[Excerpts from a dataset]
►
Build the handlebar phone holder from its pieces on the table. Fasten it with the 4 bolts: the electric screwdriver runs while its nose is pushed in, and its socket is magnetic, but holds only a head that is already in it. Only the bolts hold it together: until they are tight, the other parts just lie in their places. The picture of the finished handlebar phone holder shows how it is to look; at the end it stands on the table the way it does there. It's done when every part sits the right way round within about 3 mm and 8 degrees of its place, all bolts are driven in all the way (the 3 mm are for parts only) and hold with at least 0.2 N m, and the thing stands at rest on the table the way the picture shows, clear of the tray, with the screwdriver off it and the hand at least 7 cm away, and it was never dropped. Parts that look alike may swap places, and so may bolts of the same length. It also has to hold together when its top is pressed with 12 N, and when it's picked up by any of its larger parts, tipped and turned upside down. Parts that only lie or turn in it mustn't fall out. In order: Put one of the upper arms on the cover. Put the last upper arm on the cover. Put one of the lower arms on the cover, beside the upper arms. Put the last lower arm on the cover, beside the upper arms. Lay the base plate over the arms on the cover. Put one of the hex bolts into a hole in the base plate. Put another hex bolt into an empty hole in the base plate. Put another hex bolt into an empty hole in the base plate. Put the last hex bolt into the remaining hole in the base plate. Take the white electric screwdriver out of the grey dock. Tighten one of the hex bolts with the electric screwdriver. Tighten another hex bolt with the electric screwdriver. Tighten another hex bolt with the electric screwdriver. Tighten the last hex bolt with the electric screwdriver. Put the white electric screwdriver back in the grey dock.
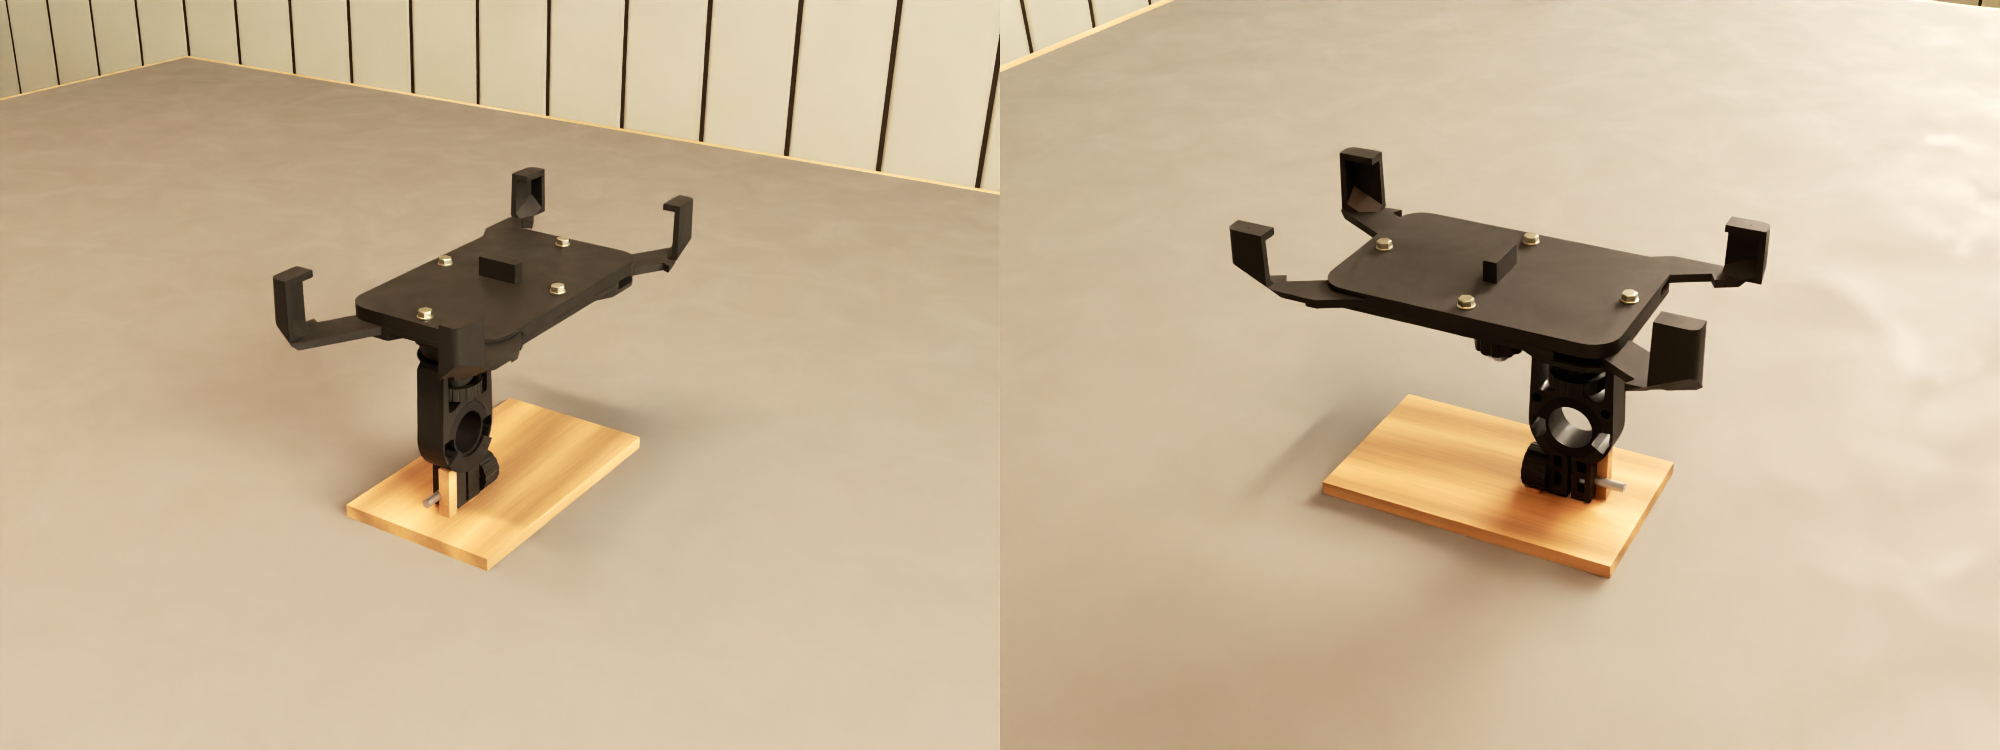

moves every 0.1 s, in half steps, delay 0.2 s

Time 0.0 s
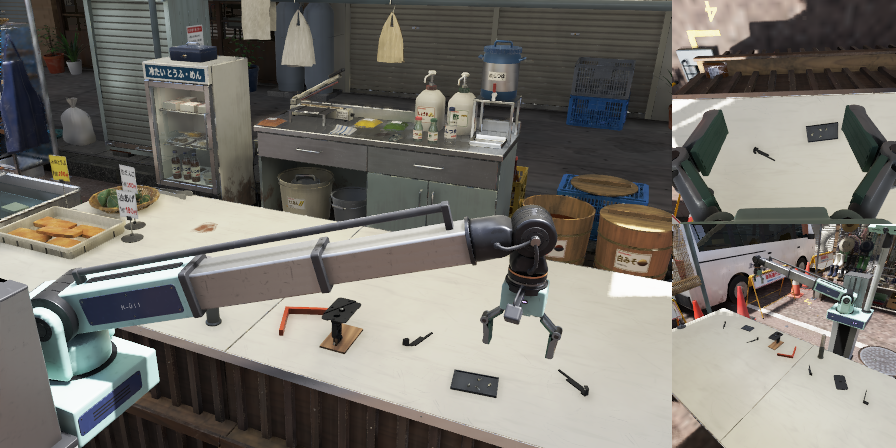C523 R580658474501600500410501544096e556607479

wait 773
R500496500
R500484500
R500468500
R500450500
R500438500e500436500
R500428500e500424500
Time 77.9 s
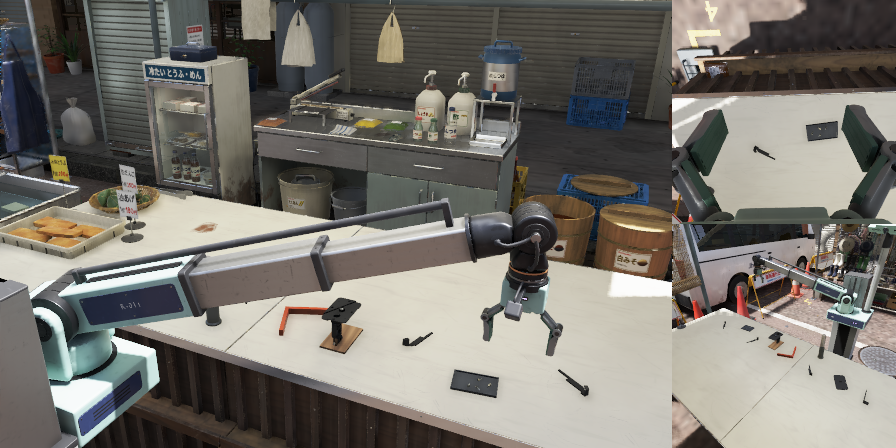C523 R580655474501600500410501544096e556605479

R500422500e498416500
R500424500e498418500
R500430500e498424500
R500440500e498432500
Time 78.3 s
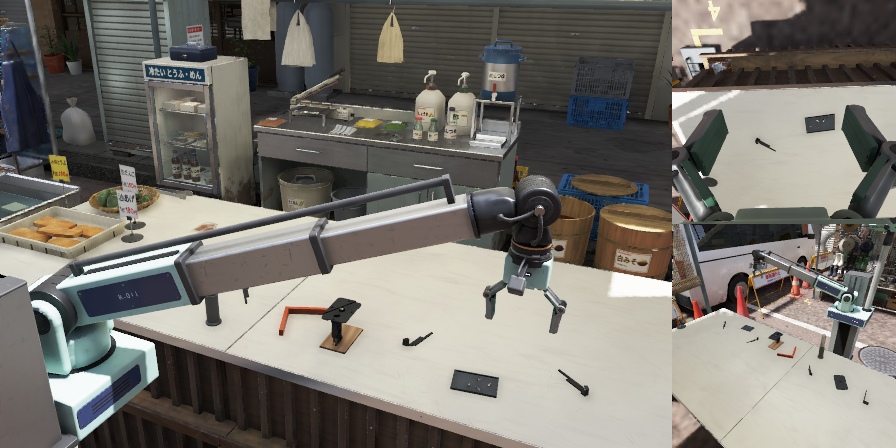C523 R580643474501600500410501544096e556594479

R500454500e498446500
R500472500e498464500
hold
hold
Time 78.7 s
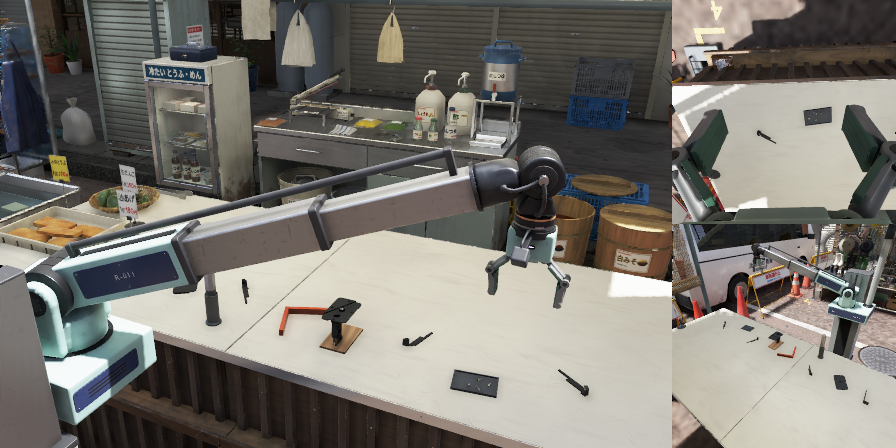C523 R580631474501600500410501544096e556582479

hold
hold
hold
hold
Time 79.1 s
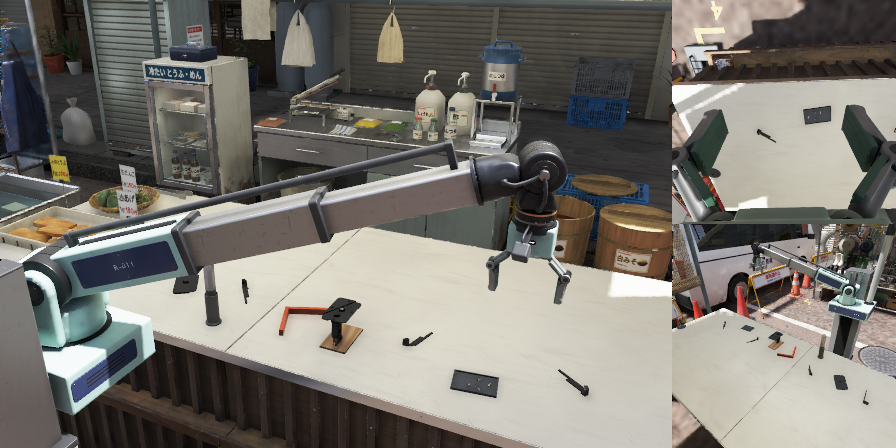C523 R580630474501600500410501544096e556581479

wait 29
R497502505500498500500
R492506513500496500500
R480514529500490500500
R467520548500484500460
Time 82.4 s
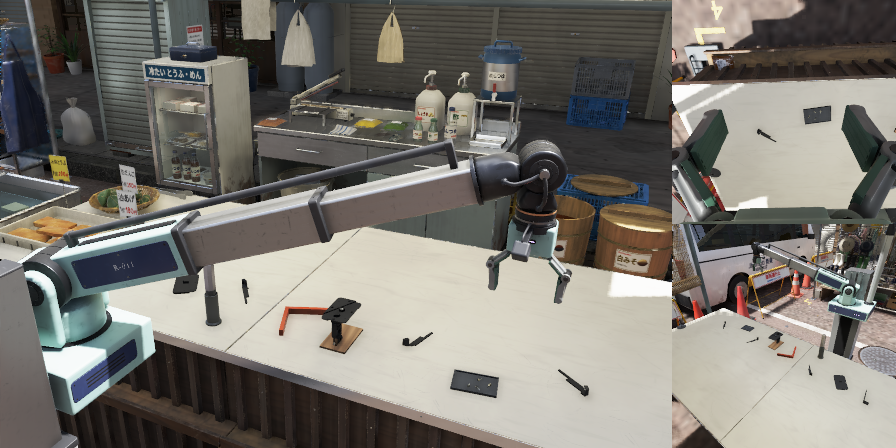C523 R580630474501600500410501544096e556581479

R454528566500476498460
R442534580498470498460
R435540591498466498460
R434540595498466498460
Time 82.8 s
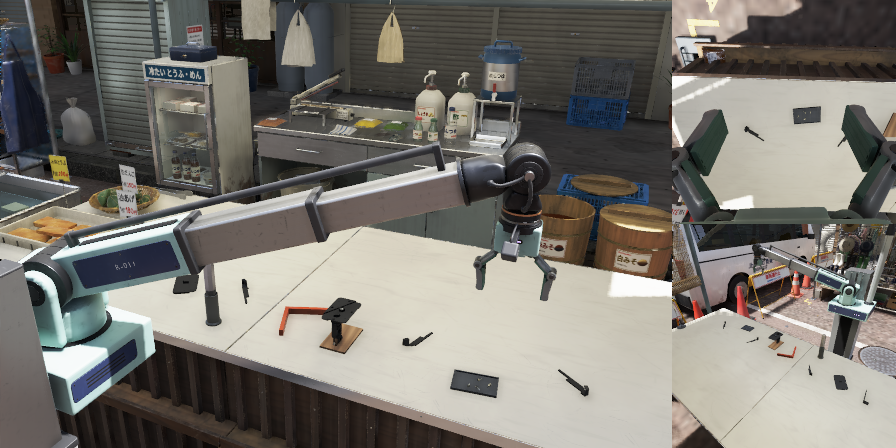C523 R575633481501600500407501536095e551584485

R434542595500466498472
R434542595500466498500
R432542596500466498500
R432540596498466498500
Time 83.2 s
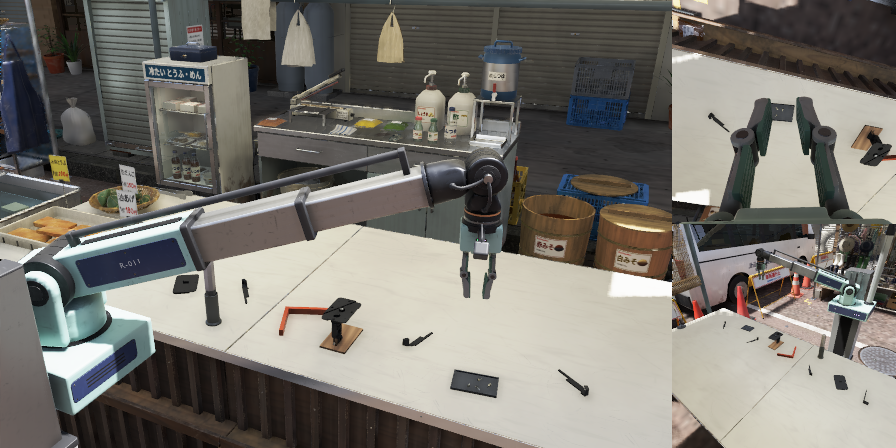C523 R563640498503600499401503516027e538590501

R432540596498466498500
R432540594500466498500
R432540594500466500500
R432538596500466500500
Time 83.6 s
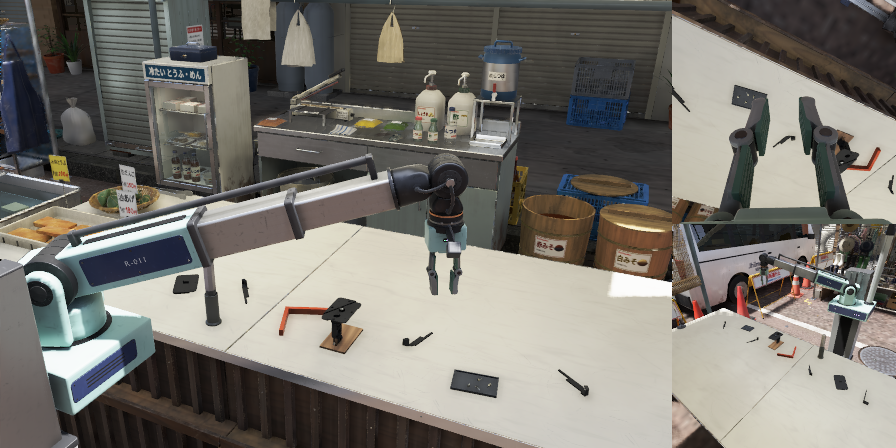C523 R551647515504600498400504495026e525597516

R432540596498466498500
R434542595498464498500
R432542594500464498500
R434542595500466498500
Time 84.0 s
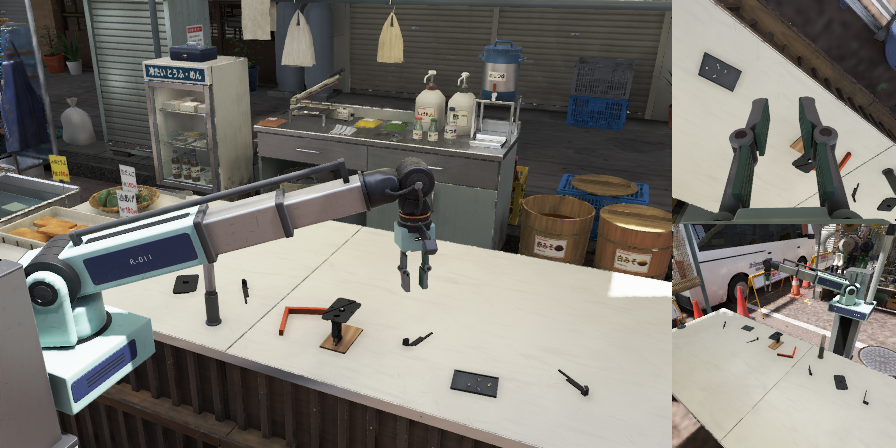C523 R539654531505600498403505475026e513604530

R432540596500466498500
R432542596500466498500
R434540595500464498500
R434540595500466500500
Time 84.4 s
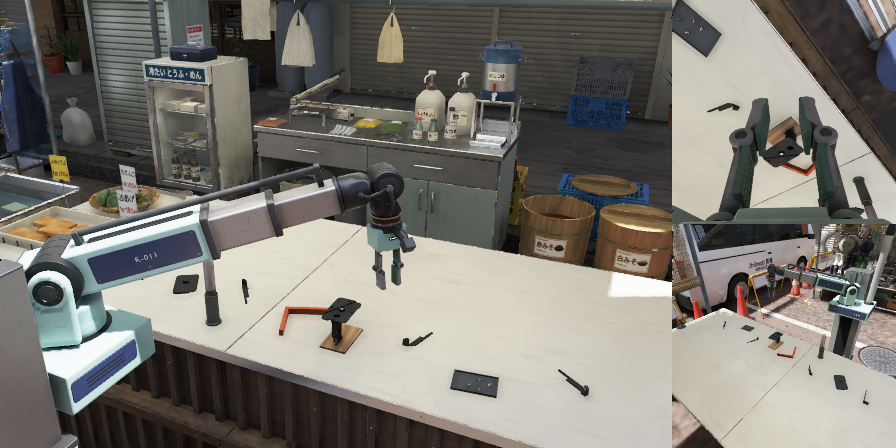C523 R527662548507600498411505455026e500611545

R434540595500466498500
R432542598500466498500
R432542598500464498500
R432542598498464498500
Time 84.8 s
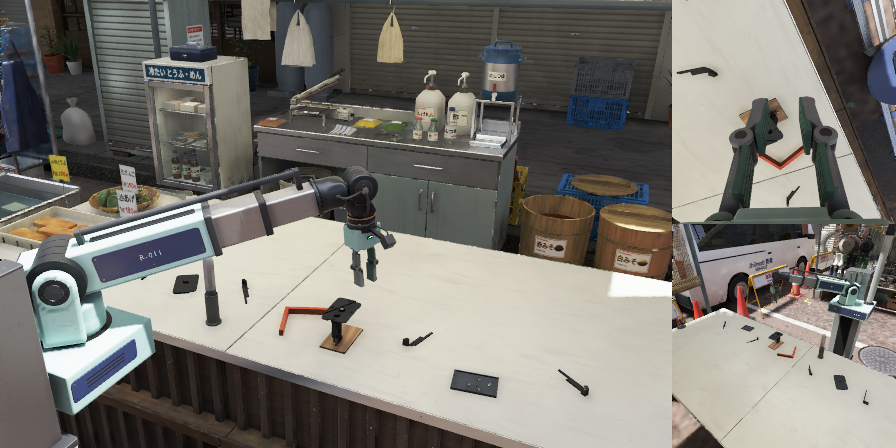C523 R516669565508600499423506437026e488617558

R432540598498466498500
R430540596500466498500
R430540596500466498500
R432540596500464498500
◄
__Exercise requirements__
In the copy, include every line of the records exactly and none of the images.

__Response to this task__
Build the handlebar phone holder from its pieces on the table. Fasten it with the 4 bolts: the electric screwdriver runs while its nose is pushed in, and its socket is magnetic, but holds only a head that is already in it. Only the bolts hold it together: until they are tight, the other parts just lie in their places. The picture of the finished handlebar phone holder shows how it is to look; at the end it stands on the table the way it does there. It's done when every part sits the right way round within about 3 mm and 8 degrees of its place, all bolts are driven in all the way (the 3 mm are for parts only) and hold with at least 0.2 N m, and the thing stands at rest on the table the way the picture shows, clear of the tray, with the screwdriver off it and the hand at least 7 cm away, and it was never dropped. Parts that look alike may swap places, and so may bolts of the same length. It also has to hold together when its top is pressed with 12 N, and when it's picked up by any of its larger parts, tipped and turned upside down. Parts that only lie or turn in it mustn't fall out. In order: Put one of the upper arms on the cover. Put the last upper arm on the cover. Put one of the lower arms on the cover, beside the upper arms. Put the last lower arm on the cover, beside the upper arms. Lay the base plate over the arms on the cover. Put one of the hex bolts into a hole in the base plate. Put another hex bolt into an empty hole in the base plate. Put another hex bolt into an empty hole in the base plate. Put the last hex bolt into the remaining hole in the base plate. Take the white electric screwdriver out of the grey dock. Tighten one of the hex bolts with the electric screwdriver. Tighten another hex bolt with the electric screwdriver. Tighten another hex bolt with the electric screwdriver. Tighten the last hex bolt with the electric screwdriver. Put the white electric screwdriver back in the grey dock.

moves every 0.1 s, in half steps, delay 0.2 s

Time 0.0 s
C523 R580658474501600500410501544096e556607479

wait 773
R500496500
R500484500
R500468500
R500450500
R500438500e500436500
R500428500e500424500
Time 77.9 s
C523 R580655474501600500410501544096e556605479

R500422500e498416500
R500424500e498418500
R500430500e498424500
R500440500e498432500
Time 78.3 s
C523 R580643474501600500410501544096e556594479

R500454500e498446500
R500472500e498464500
hold
hold
Time 78.7 s
C523 R580631474501600500410501544096e556582479

hold
hold
hold
hold
Time 79.1 s
C523 R580630474501600500410501544096e556581479

wait 29
R497502505500498500500
R492506513500496500500
R480514529500490500500
R467520548500484500460
Time 82.4 s
C523 R580630474501600500410501544096e556581479

R454528566500476498460
R442534580498470498460
R435540591498466498460
R434540595498466498460
Time 82.8 s
C523 R575633481501600500407501536095e551584485

R434542595500466498472
R434542595500466498500
R432542596500466498500
R432540596498466498500
Time 83.2 s
C523 R563640498503600499401503516027e538590501

R432540596498466498500
R432540594500466498500
R432540594500466500500
R432538596500466500500
Time 83.6 s
C523 R551647515504600498400504495026e525597516

R432540596498466498500
R434542595498464498500
R432542594500464498500
R434542595500466498500
Time 84.0 s
C523 R539654531505600498403505475026e513604530

R432540596500466498500
R432542596500466498500
R434540595500464498500
R434540595500466500500
Time 84.4 s
C523 R527662548507600498411505455026e500611545

R434540595500466498500
R432542598500466498500
R432542598500464498500
R432542598498464498500
Time 84.8 s
C523 R516669565508600499423506437026e488617558

R432540598498466498500
R430540596500466498500
R430540596500466498500
R432540596500464498500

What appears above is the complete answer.